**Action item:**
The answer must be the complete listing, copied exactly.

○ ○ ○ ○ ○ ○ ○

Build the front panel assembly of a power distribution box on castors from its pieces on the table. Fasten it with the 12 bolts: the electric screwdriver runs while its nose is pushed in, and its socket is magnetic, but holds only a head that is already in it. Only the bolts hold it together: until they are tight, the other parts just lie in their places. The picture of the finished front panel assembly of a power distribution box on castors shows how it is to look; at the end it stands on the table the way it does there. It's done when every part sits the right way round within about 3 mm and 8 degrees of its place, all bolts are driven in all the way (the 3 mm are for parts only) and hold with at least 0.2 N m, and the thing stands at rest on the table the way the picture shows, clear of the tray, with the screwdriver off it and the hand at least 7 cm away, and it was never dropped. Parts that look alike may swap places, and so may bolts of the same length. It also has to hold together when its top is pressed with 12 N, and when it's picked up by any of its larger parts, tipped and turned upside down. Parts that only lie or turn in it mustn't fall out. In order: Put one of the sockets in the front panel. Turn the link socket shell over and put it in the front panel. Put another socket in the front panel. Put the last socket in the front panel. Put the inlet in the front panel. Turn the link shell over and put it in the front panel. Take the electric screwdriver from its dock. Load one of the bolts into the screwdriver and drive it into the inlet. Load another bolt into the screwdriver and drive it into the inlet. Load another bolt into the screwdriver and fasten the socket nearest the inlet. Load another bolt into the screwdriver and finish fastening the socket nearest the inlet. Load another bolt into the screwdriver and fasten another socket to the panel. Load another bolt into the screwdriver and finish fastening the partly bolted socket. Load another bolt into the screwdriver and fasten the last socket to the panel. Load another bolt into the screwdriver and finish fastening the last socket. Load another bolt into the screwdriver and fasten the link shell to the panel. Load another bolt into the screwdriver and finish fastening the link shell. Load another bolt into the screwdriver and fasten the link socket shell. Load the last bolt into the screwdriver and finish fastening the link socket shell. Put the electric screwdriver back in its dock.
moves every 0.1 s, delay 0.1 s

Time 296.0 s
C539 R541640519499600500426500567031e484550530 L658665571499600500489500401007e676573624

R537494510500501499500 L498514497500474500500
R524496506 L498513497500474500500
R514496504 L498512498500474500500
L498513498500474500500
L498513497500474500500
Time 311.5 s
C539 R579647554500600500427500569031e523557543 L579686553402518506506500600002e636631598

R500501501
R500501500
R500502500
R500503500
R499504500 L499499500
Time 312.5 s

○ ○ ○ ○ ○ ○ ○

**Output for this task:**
Build the front panel assembly of a power distribution box on castors from its pieces on the table. Fasten it with the 12 bolts: the electric screwdriver runs while its nose is pushed in, and its socket is magnetic, but holds only a head that is already in it. Only the bolts hold it together: until they are tight, the other parts just lie in their places. The picture of the finished front panel assembly of a power distribution box on castors shows how it is to look; at the end it stands on the table the way it does there. It's done when every part sits the right way round within about 3 mm and 8 degrees of its place, all bolts are driven in all the way (the 3 mm are for parts only) and hold with at least 0.2 N m, and the thing stands at rest on the table the way the picture shows, clear of the tray, with the screwdriver off it and the hand at least 7 cm away, and it was never dropped. Parts that look alike may swap places, and so may bolts of the same length. It also has to hold together when its top is pressed with 12 N, and when it's picked up by any of its larger parts, tipped and turned upside down. Parts that only lie or turn in it mustn't fall out. In order: Put one of the sockets in the front panel. Turn the link socket shell over and put it in the front panel. Put another socket in the front panel. Put the last socket in the front panel. Put the inlet in the front panel. Turn the link shell over and put it in the front panel. Take the electric screwdriver from its dock. Load one of the bolts into the screwdriver and drive it into the inlet. Load another bolt into the screwdriver and drive it into the inlet. Load another bolt into the screwdriver and fasten the socket nearest the inlet. Load another bolt into the screwdriver and finish fastening the socket nearest the inlet. Load another bolt into the screwdriver and fasten another socket to the panel. Load another bolt into the screwdriver and finish fastening the partly bolted socket. Load another bolt into the screwdriver and fasten the last socket to the panel. Load another bolt into the screwdriver and finish fastening the last socket. Load another bolt into the screwdriver and fasten the link shell to the panel. Load another bolt into the screwdriver and finish fastening the link shell. Load another bolt into the screwdriver and fasten the link socket shell. Load the last bolt into the screwdriver and finish fastening the link socket shell. Put the electric screwdriver back in its dock.
moves every 0.1 s, delay 0.1 s

Time 296.0 s
C539 R541640519499600500426500567031e484550530 L658665571499600500489500401007e676573624

R537494510500501499500 L498514497500474500500
R524496506 L498513497500474500500
R514496504 L498512498500474500500
L498513498500474500500
L498513497500474500500
Time 311.5 s
C539 R579647554500600500427500569031e523557543 L579686553402518506506500600002e636631598

R500501501
R500501500
R500502500
R500503500
R499504500 L499499500
Time 312.5 s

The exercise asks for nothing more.